The Importance of Being Oscar

I’ve been having a spirited e-mail exchange with a correspondent who wants to know why I’m so fond of Oscar Wilde. I usually have a quote from the playwright, who was a Libra, as my signature at the bottom of my e-mail and also have one in the About section of this Web site:

We are all in the gutter, but some of us are looking at the stars.

Prodded by the question from my e-mail pal, I decided to investigate. Why I am I so partial to Oscar Wilde, the Irish man of letters who was imprisoned in Victorian times for “the love that dare not speak its name.” That phrase, by the way, is not Wilde’s; it was coined by Wilde’s lover Lord Alfred Douglas.

I love word play. I’m no literary lion, but I believe it’s the tension of opposites in many Wilde quotes that makes them sizzle. However, they can also appear contradictory or downright silly. No matter, I love them.

Here’s a Wilde sampler:

We live in an age when unnecessary things are our only necessities.

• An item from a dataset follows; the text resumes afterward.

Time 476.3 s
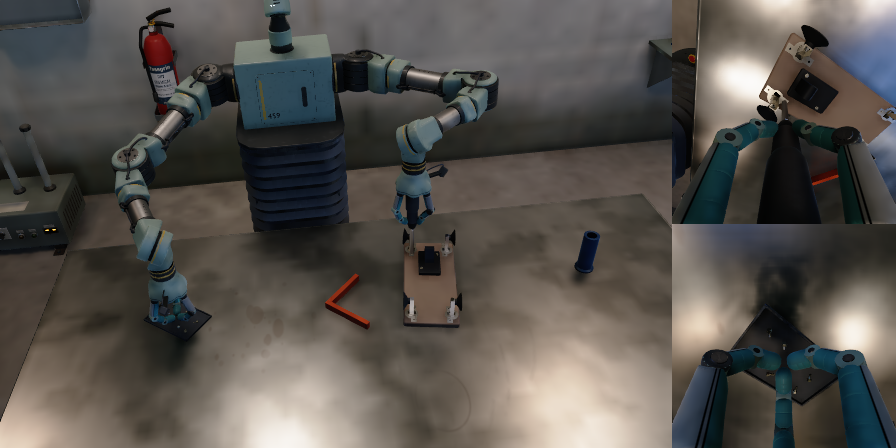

The only way to get rid of temptation is to yield to it.

Life is far too important a thing ever to talk seriously about.

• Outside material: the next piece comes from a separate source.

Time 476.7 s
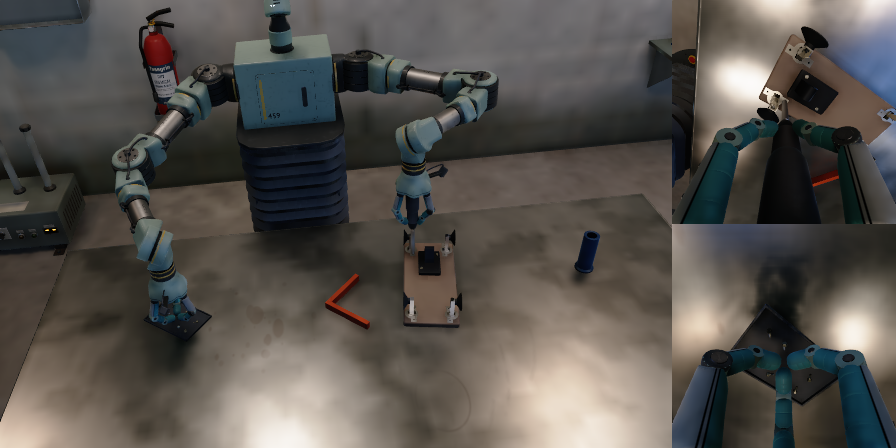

The pure and simple truth is rarely pure and never simple.

There is only one thing in the world worse than being talked about, and that is not being talked about.

What accounts for this sparkling wit? If you look at the natal chart for Wilde, born Oct. 16, 1854 in Ireland, you see a T-square in fixed signs. Mercury (communication) in Scorpio opposes Uranus (electricity) in Taurus, while both planets square the Moon (woman) in flamboyant Leo.

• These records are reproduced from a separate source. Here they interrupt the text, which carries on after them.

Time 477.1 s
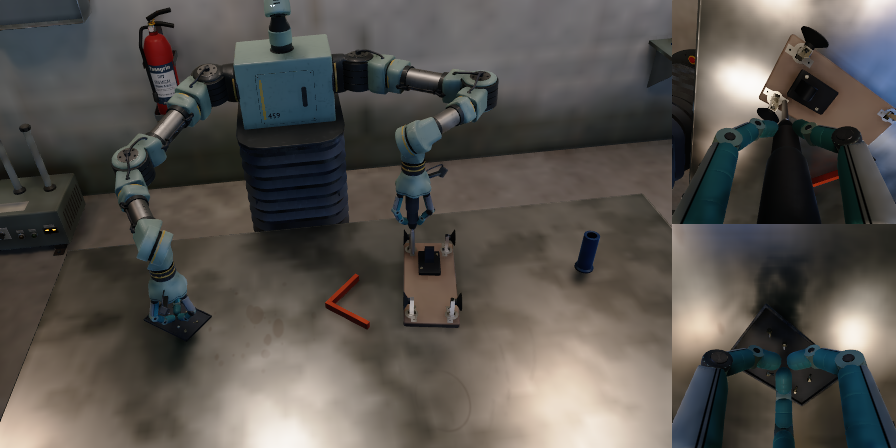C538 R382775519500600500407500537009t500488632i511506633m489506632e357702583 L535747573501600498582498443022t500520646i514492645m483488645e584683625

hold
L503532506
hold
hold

I think the Uranus/Mercury opposition reflects the dynamism of opposites in Wilde’s aphorisms.

Many of the witticisms for which Wilde is known were the lines of female characters in his plays. One of my favorites is from Lady Bracknell in The Importance of Being Earnest when she is informed by Jack Worthing that he is an orphan: “To lose one parent, Mr. Worthing, may be regarded as a misfortune; to lose both looks like carelessness.”

Here’s one the economists always appreciate, also from The Importance of Being Earnest. When Miss Prism leaves Cecily to her studies, she tells her pupil: “The chapter on the fall of the rupee you may omit. It is somewhat too sensational.”

Because the North Node in Taurus is conjunct Uranus, Wilde’s quotes were a hit with the public (North Node).

At first I was suspicious that Wilde’s time of birth could be known, but a 3 a.m. time is used by many sources. That produces a Virgo rising that puts Neptune, the planet of deceit and illusion, on the descendant. Given that Wilde once said: “The secret of life is to appreciate the pleasure of being terribly, terribly deceived,” the chart seems to make sense.

I don’t have time to do a full treatment of Wilde’s life and I’m sure other astrologers have already done it, but now I know why I’m wild about Wilde.